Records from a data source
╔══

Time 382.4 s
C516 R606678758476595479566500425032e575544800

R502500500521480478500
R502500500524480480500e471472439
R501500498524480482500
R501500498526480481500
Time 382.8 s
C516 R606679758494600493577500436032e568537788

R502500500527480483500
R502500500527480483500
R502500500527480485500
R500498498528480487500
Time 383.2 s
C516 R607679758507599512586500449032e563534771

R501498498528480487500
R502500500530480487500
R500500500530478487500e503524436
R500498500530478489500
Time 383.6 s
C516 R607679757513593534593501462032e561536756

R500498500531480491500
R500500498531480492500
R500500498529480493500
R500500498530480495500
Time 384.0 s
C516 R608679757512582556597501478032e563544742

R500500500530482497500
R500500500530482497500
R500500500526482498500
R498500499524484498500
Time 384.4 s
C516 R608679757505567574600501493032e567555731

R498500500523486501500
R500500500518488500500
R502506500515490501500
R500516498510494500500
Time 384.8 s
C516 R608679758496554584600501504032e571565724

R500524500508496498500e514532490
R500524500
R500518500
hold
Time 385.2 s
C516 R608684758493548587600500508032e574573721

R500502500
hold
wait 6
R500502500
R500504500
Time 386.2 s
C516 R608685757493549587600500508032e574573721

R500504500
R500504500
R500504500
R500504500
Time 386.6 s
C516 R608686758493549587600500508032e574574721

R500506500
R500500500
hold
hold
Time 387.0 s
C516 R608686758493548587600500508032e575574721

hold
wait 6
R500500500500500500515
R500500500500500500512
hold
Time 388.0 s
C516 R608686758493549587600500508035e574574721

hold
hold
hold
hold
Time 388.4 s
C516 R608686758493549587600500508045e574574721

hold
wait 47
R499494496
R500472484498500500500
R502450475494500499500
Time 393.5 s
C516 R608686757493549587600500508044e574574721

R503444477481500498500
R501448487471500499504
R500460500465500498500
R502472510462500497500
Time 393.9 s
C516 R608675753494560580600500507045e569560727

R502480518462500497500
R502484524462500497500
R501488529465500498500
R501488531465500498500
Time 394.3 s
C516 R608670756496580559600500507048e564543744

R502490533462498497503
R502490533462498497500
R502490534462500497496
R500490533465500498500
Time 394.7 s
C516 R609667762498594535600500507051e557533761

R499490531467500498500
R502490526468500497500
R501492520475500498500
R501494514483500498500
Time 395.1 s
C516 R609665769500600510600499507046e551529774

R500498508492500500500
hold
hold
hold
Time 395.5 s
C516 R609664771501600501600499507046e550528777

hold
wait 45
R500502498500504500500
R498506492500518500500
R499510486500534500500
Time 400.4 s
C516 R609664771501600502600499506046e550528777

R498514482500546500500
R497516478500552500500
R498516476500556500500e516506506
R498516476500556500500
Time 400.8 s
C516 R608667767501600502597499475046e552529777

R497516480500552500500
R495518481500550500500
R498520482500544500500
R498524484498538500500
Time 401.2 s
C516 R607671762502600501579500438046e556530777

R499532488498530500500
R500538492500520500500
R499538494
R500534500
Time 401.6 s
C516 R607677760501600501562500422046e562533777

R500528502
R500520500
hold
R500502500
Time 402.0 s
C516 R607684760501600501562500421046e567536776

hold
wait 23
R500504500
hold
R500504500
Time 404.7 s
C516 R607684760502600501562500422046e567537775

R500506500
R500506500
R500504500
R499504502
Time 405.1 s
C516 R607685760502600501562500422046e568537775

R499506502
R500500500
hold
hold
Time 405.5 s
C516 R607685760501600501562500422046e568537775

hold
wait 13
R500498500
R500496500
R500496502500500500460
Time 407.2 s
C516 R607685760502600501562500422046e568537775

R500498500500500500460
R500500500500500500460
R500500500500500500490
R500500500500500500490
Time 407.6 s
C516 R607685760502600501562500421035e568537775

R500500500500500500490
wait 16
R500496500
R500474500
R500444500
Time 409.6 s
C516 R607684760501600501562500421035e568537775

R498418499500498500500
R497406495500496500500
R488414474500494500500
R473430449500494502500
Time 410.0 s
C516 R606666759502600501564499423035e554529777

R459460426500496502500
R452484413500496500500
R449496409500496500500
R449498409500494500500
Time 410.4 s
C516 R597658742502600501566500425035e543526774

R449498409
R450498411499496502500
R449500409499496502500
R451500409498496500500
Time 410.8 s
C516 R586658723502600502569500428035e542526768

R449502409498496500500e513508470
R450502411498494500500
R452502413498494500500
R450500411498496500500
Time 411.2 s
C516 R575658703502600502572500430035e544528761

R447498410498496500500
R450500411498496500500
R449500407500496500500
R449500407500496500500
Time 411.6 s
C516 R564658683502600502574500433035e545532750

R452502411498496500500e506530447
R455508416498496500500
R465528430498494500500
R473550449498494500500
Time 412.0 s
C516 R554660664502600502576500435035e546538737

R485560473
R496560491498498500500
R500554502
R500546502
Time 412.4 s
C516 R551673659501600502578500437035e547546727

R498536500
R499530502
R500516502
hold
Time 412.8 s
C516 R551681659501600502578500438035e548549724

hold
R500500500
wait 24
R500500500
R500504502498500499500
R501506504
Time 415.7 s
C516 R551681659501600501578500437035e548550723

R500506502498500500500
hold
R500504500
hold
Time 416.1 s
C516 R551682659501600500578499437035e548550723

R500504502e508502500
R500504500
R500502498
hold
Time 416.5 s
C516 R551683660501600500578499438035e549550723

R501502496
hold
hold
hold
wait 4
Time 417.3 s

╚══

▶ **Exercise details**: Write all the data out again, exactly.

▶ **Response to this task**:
Time 382.4 s
C516 R606678758476595479566500425032e575544800

R502500500521480478500
R502500500524480480500e471472439
R501500498524480482500
R501500498526480481500
Time 382.8 s
C516 R606679758494600493577500436032e568537788

R502500500527480483500
R502500500527480483500
R502500500527480485500
R500498498528480487500
Time 383.2 s
C516 R607679758507599512586500449032e563534771

R501498498528480487500
R502500500530480487500
R500500500530478487500e503524436
R500498500530478489500
Time 383.6 s
C516 R607679757513593534593501462032e561536756

R500498500531480491500
R500500498531480492500
R500500498529480493500
R500500498530480495500
Time 384.0 s
C516 R608679757512582556597501478032e563544742

R500500500530482497500
R500500500530482497500
R500500500526482498500
R498500499524484498500
Time 384.4 s
C516 R608679757505567574600501493032e567555731

R498500500523486501500
R500500500518488500500
R502506500515490501500
R500516498510494500500
Time 384.8 s
C516 R608679758496554584600501504032e571565724

R500524500508496498500e514532490
R500524500
R500518500
hold
Time 385.2 s
C516 R608684758493548587600500508032e574573721

R500502500
hold
wait 6
R500502500
R500504500
Time 386.2 s
C516 R608685757493549587600500508032e574573721

R500504500
R500504500
R500504500
R500504500
Time 386.6 s
C516 R608686758493549587600500508032e574574721

R500506500
R500500500
hold
hold
Time 387.0 s
C516 R608686758493548587600500508032e575574721

hold
wait 6
R500500500500500500515
R500500500500500500512
hold
Time 388.0 s
C516 R608686758493549587600500508035e574574721

hold
hold
hold
hold
Time 388.4 s
C516 R608686758493549587600500508045e574574721

hold
wait 47
R499494496
R500472484498500500500
R502450475494500499500
Time 393.5 s
C516 R608686757493549587600500508044e574574721

R503444477481500498500
R501448487471500499504
R500460500465500498500
R502472510462500497500
Time 393.9 s
C516 R608675753494560580600500507045e569560727

R502480518462500497500
R502484524462500497500
R501488529465500498500
R501488531465500498500
Time 394.3 s
C516 R608670756496580559600500507048e564543744

R502490533462498497503
R502490533462498497500
R502490534462500497496
R500490533465500498500
Time 394.7 s
C516 R609667762498594535600500507051e557533761

R499490531467500498500
R502490526468500497500
R501492520475500498500
R501494514483500498500
Time 395.1 s
C516 R609665769500600510600499507046e551529774

R500498508492500500500
hold
hold
hold
Time 395.5 s
C516 R609664771501600501600499507046e550528777

hold
wait 45
R500502498500504500500
R498506492500518500500
R499510486500534500500
Time 400.4 s
C516 R609664771501600502600499506046e550528777

R498514482500546500500
R497516478500552500500
R498516476500556500500e516506506
R498516476500556500500
Time 400.8 s
C516 R608667767501600502597499475046e552529777

R497516480500552500500
R495518481500550500500
R498520482500544500500
R498524484498538500500
Time 401.2 s
C516 R607671762502600501579500438046e556530777

R499532488498530500500
R500538492500520500500
R499538494
R500534500
Time 401.6 s
C516 R607677760501600501562500422046e562533777

R500528502
R500520500
hold
R500502500
Time 402.0 s
C516 R607684760501600501562500421046e567536776

hold
wait 23
R500504500
hold
R500504500
Time 404.7 s
C516 R607684760502600501562500422046e567537775

R500506500
R500506500
R500504500
R499504502
Time 405.1 s
C516 R607685760502600501562500422046e568537775

R499506502
R500500500
hold
hold
Time 405.5 s
C516 R607685760501600501562500422046e568537775

hold
wait 13
R500498500
R500496500
R500496502500500500460
Time 407.2 s
C516 R607685760502600501562500422046e568537775

R500498500500500500460
R500500500500500500460
R500500500500500500490
R500500500500500500490
Time 407.6 s
C516 R607685760502600501562500421035e568537775

R500500500500500500490
wait 16
R500496500
R500474500
R500444500
Time 409.6 s
C516 R607684760501600501562500421035e568537775

R498418499500498500500
R497406495500496500500
R488414474500494500500
R473430449500494502500
Time 410.0 s
C516 R606666759502600501564499423035e554529777

R459460426500496502500
R452484413500496500500
R449496409500496500500
R449498409500494500500
Time 410.4 s
C516 R597658742502600501566500425035e543526774

R449498409
R450498411499496502500
R449500409499496502500
R451500409498496500500
Time 410.8 s
C516 R586658723502600502569500428035e542526768

R449502409498496500500e513508470
R450502411498494500500
R452502413498494500500
R450500411498496500500
Time 411.2 s
C516 R575658703502600502572500430035e544528761

R447498410498496500500
R450500411498496500500
R449500407500496500500
R449500407500496500500
Time 411.6 s
C516 R564658683502600502574500433035e545532750

R452502411498496500500e506530447
R455508416498496500500
R465528430498494500500
R473550449498494500500
Time 412.0 s
C516 R554660664502600502576500435035e546538737

R485560473
R496560491498498500500
R500554502
R500546502
Time 412.4 s
C516 R551673659501600502578500437035e547546727

R498536500
R499530502
R500516502
hold
Time 412.8 s
C516 R551681659501600502578500438035e548549724

hold
R500500500
wait 24
R500500500
R500504502498500499500
R501506504
Time 415.7 s
C516 R551681659501600501578500437035e548550723

R500506502498500500500
hold
R500504500
hold
Time 416.1 s
C516 R551682659501600500578499437035e548550723

R500504502e508502500
R500504500
R500502498
hold
Time 416.5 s
C516 R551683660501600500578499438035e549550723

R501502496
hold
hold
hold
wait 4
Time 417.3 s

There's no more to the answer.